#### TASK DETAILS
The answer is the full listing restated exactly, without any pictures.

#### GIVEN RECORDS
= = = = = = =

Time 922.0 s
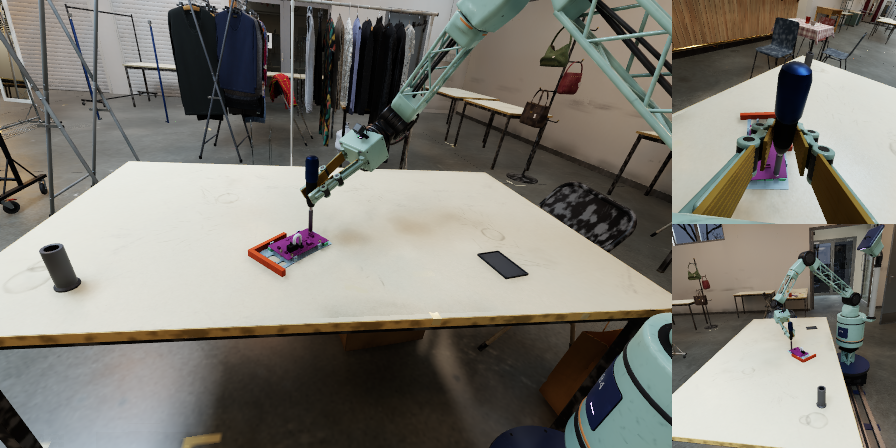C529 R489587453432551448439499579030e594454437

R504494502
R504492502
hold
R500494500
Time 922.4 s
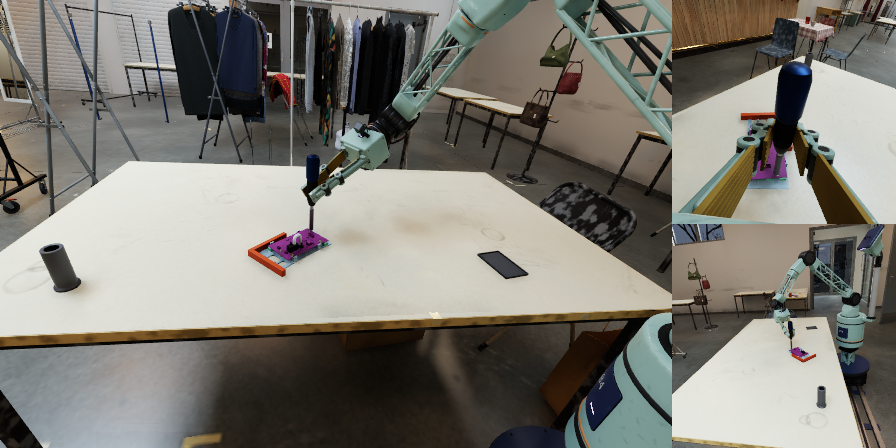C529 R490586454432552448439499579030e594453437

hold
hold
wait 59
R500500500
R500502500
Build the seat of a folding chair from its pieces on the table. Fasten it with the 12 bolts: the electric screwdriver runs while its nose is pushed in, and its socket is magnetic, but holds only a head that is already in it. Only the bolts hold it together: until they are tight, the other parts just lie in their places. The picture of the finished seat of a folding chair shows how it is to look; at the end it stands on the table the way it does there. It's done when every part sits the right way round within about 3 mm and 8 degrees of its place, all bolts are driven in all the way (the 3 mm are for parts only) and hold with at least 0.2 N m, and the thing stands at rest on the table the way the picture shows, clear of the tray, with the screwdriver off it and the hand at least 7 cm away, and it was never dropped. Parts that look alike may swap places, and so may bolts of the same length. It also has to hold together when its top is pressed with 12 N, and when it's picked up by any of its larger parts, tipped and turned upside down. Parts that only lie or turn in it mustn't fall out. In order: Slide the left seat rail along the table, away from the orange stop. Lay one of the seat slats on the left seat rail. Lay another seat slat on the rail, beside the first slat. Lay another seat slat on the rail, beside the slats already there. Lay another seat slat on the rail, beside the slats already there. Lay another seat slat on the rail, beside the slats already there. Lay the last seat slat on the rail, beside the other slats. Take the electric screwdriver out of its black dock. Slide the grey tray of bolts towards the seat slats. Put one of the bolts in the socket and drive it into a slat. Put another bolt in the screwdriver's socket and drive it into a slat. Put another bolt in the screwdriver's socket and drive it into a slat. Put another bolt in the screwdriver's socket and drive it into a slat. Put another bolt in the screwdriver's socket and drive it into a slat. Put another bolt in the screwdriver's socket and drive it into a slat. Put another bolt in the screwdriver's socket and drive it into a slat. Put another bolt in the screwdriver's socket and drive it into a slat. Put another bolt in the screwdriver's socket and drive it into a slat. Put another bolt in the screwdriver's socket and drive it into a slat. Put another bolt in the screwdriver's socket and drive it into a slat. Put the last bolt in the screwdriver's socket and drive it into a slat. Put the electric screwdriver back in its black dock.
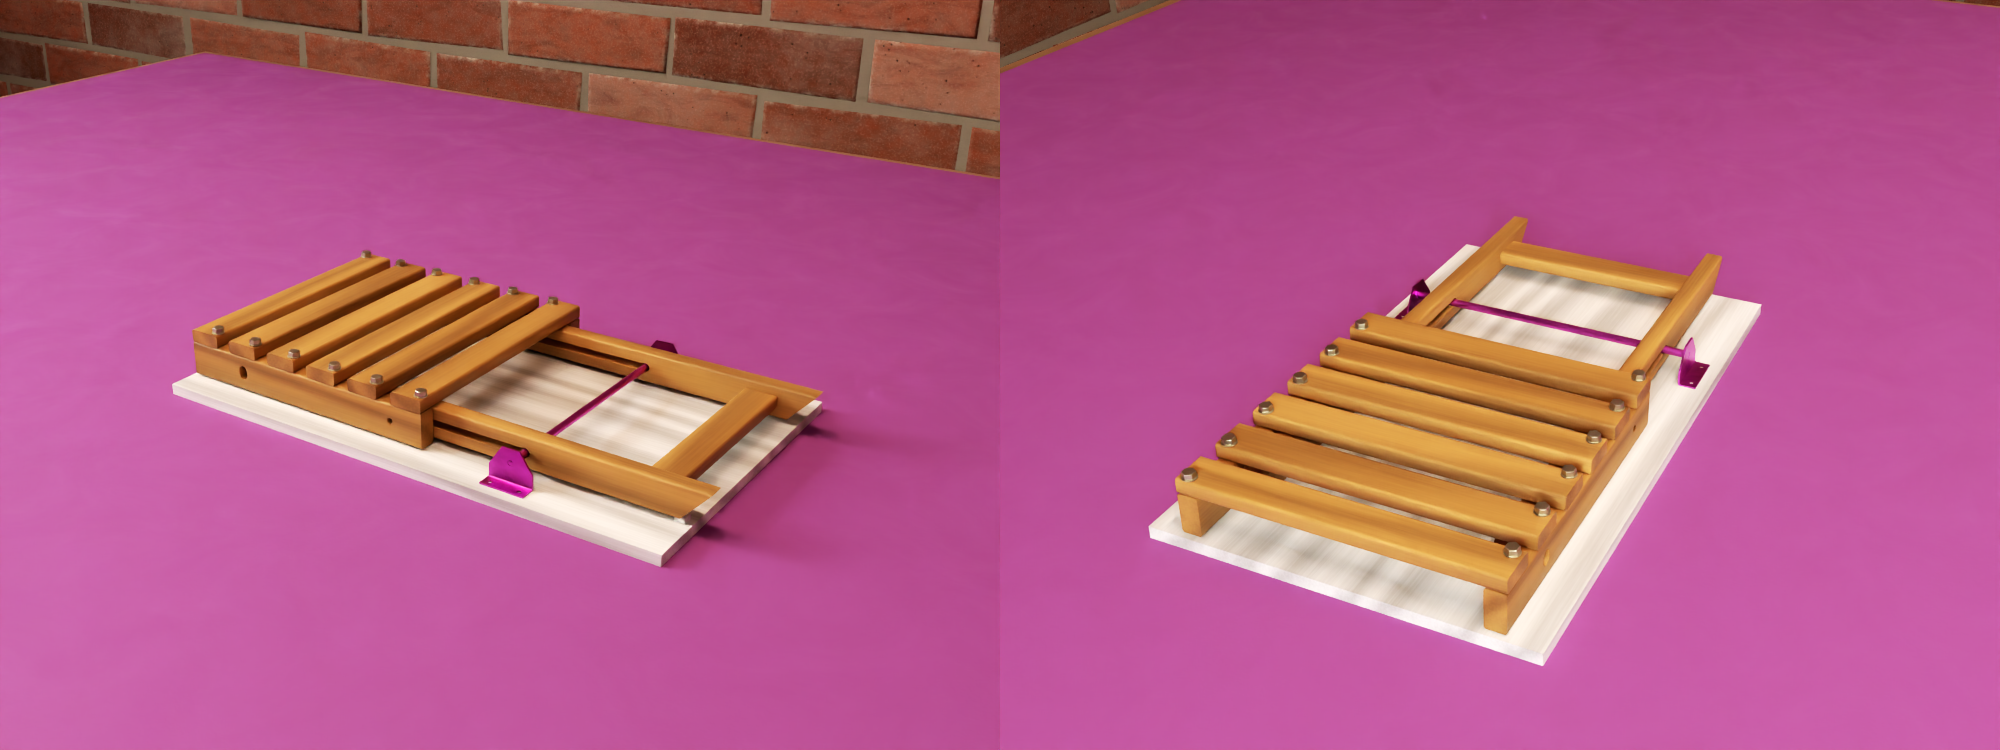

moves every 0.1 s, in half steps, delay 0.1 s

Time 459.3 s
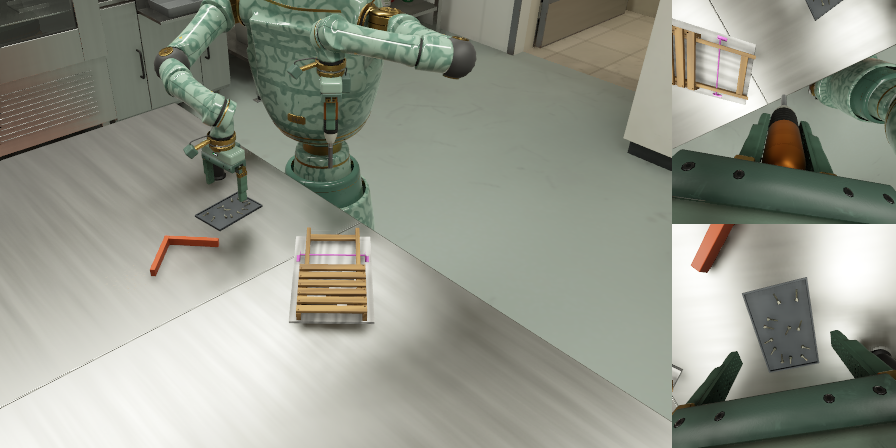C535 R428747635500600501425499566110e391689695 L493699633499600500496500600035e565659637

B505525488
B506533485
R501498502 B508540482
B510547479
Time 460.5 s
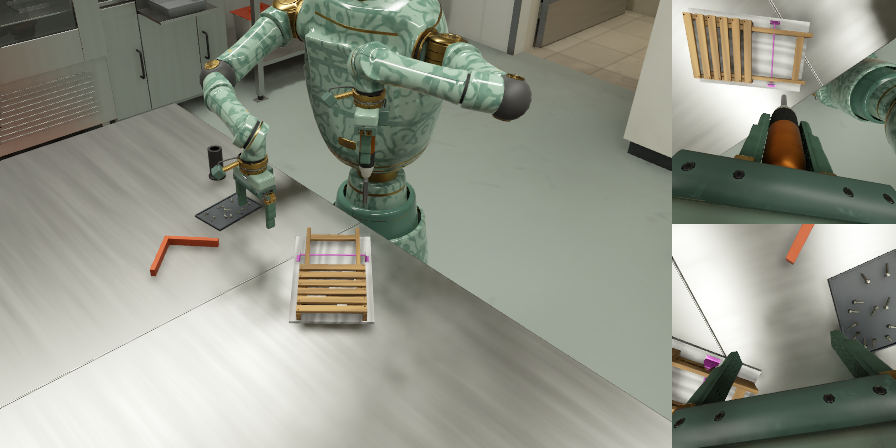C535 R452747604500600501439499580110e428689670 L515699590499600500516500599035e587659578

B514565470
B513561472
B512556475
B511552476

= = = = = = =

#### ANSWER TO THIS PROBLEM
Time 922.0 s
C529 R489587453432551448439499579030e594454437

R504494502
R504492502
hold
R500494500
Time 922.4 s
C529 R490586454432552448439499579030e594453437

hold
hold
wait 59
R500500500
R500502500
Build the seat of a folding chair from its pieces on the table. Fasten it with the 12 bolts: the electric screwdriver runs while its nose is pushed in, and its socket is magnetic, but holds only a head that is already in it. Only the bolts hold it together: until they are tight, the other parts just lie in their places. The picture of the finished seat of a folding chair shows how it is to look; at the end it stands on the table the way it does there. It's done when every part sits the right way round within about 3 mm and 8 degrees of its place, all bolts are driven in all the way (the 3 mm are for parts only) and hold with at least 0.2 N m, and the thing stands at rest on the table the way the picture shows, clear of the tray, with the screwdriver off it and the hand at least 7 cm away, and it was never dropped. Parts that look alike may swap places, and so may bolts of the same length. It also has to hold together when its top is pressed with 12 N, and when it's picked up by any of its larger parts, tipped and turned upside down. Parts that only lie or turn in it mustn't fall out. In order: Slide the left seat rail along the table, away from the orange stop. Lay one of the seat slats on the left seat rail. Lay another seat slat on the rail, beside the first slat. Lay another seat slat on the rail, beside the slats already there. Lay another seat slat on the rail, beside the slats already there. Lay another seat slat on the rail, beside the slats already there. Lay the last seat slat on the rail, beside the other slats. Take the electric screwdriver out of its black dock. Slide the grey tray of bolts towards the seat slats. Put one of the bolts in the socket and drive it into a slat. Put another bolt in the screwdriver's socket and drive it into a slat. Put another bolt in the screwdriver's socket and drive it into a slat. Put another bolt in the screwdriver's socket and drive it into a slat. Put another bolt in the screwdriver's socket and drive it into a slat. Put another bolt in the screwdriver's socket and drive it into a slat. Put another bolt in the screwdriver's socket and drive it into a slat. Put another bolt in the screwdriver's socket and drive it into a slat. Put another bolt in the screwdriver's socket and drive it into a slat. Put another bolt in the screwdriver's socket and drive it into a slat. Put another bolt in the screwdriver's socket and drive it into a slat. Put the last bolt in the screwdriver's socket and drive it into a slat. Put the electric screwdriver back in its black dock.

moves every 0.1 s, in half steps, delay 0.1 s

Time 459.3 s
C535 R428747635500600501425499566110e391689695 L493699633499600500496500600035e565659637

B505525488
B506533485
R501498502 B508540482
B510547479
Time 460.5 s
C535 R452747604500600501439499580110e428689670 L515699590499600500516500599035e587659578

B514565470
B513561472
B512556475
B511552476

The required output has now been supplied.